Now recall that we supposed that $u_1'(t)y_1(t) + u_2'(t)y_2(t) = 0$. To solve for $u_1'(t)$ and $u_2'(t)$, then all we need to do is solve the following system of equations:

(7)
\begin{align} u_1'(t)y_1(t) + u_2'(t)y_2(t) = 0 \\ u_1'(t)y_1'(t) + u_2'(t)y_2'(t) = g(t) \end{align}

Recall that a unique solution exists provided that the determinant $\begin{vmatrix} y_1(t) & y_2(t)\\ y_1'(t) & y_2'(t) \end{vmatrix}$ is nonzero.
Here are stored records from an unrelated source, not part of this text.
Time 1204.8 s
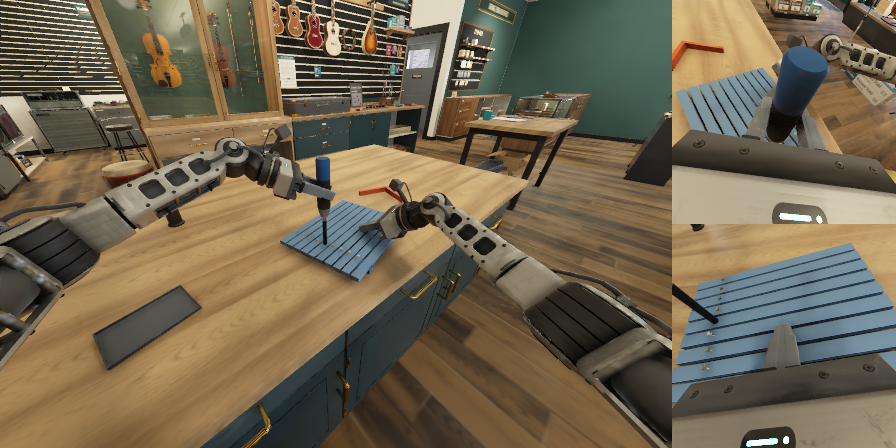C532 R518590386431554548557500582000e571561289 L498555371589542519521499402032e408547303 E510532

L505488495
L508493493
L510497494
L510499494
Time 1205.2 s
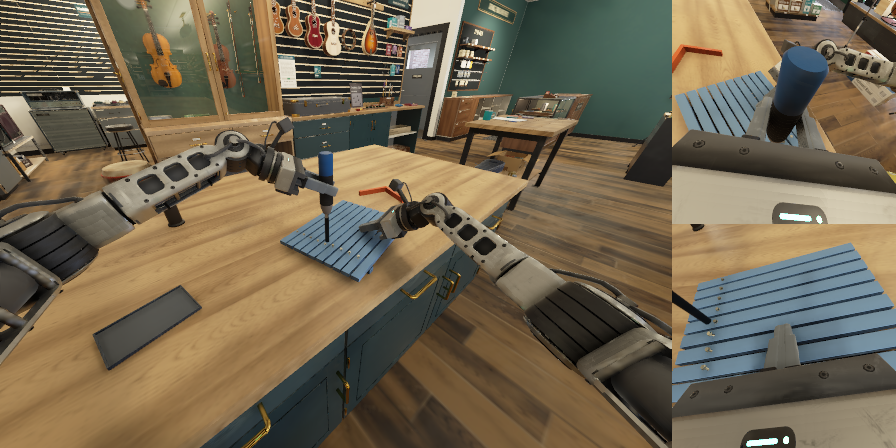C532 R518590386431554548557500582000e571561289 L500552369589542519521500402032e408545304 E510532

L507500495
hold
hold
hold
But this determinant is identically the Wronskian $W(y_1, y_2)$, and it is assumed that this Wronskian is nonzero since $y_1$ and $y_2$ form the general solution of the corresponding second order linear homogeneous differential equation, and so by apply Cramer's rule, the values of $u_1'(t)$ and $u_2'(t)$ are:

(8)
\begin{align} \quad u_1'(t) = \frac{\begin{vmatrix}0 & y_2(t)\\ g(t) & y_2'(t) \end{vmatrix}}{W(y_1, y_2)} = - \frac{y_2(t)g(t)}{W(y_1, y_2)} \quad , \quad u_2'(t) = \frac{\begin{vmatrix} y_1(t) & 0\\ y_1'(t) & g(t) \end{vmatrix}}{W(y_1, y_2)} = \frac{y_1(t)g(t)}{W(y_1, y_2)} \end{align}

We now integrate both sides of each equation above, and for constants $A$ and $B$, we get $u_1(t)$ and $u_2(t)$:

(9)
\begin{align} \quad u_1(t) = -\int \frac{y_2(t)g(t)}{W(y_1, y_2)} \: dt + A \quad , \quad u_2(t) = \int \frac{y_1(t)g(t)}{W(y_1, y_2)} \: dt + B \end{align}

Therefore, a particular solution to our second order linear nonhomogeneous differential equation is:

(10)
\begin{align} \quad Y(t) = u_1(t)y_1(t) + u_2(t)y_2(t) \\ \quad Y(t) = y_1(t) \left ( -\int \frac{y_2(t)g(t)}{W(y_1, y_2)} \: dt + A \right ) + y_2(t) \left ( \int \frac{y_1(t)g(t)}{W(y_1, y_2)} \: dt + B \right ) \\ \quad Y(t) = -y_1(t) \int \frac{y_2(t)g(t)}{W(y_1, y_2)} \: dt + y_2(t) \int \frac{y_1(t)g(t)}{W(y_1, y_2)} \: dt \: \underbrace{-Ay_1(t) + By_2(t)}_{=0} \\ \quad Y(t) = -y_1(t) \int \frac{y_2(t)g(t)}{W(y_1, y_2)} \: dt + y_2(t) \int \frac{y_1(t)g(t)}{W(y_1, y_2)} \: dt \end{align}

And finally, the general solution to our differential equation will be:

(11)
\begin{align} \quad y = Cy_1(t) + Dy_2(t) + Y(t) \\ \quad y = Cy_1(t) + Dy_2(t) -y_1(t) \int \frac{y_2(t)g(t)}{W(y_1, y_2)} \: dt + y_2(t) \int \frac{y_1(t)g(t)}{W(y_1, y_2)} \: dt \end{align}

Note that the method of variation of parameters is useful provided that the general solution to the corresponding second order linear homogeneous differential equation is easy to solve, and provided that the two integrals in the formula above are relatively simply to compute.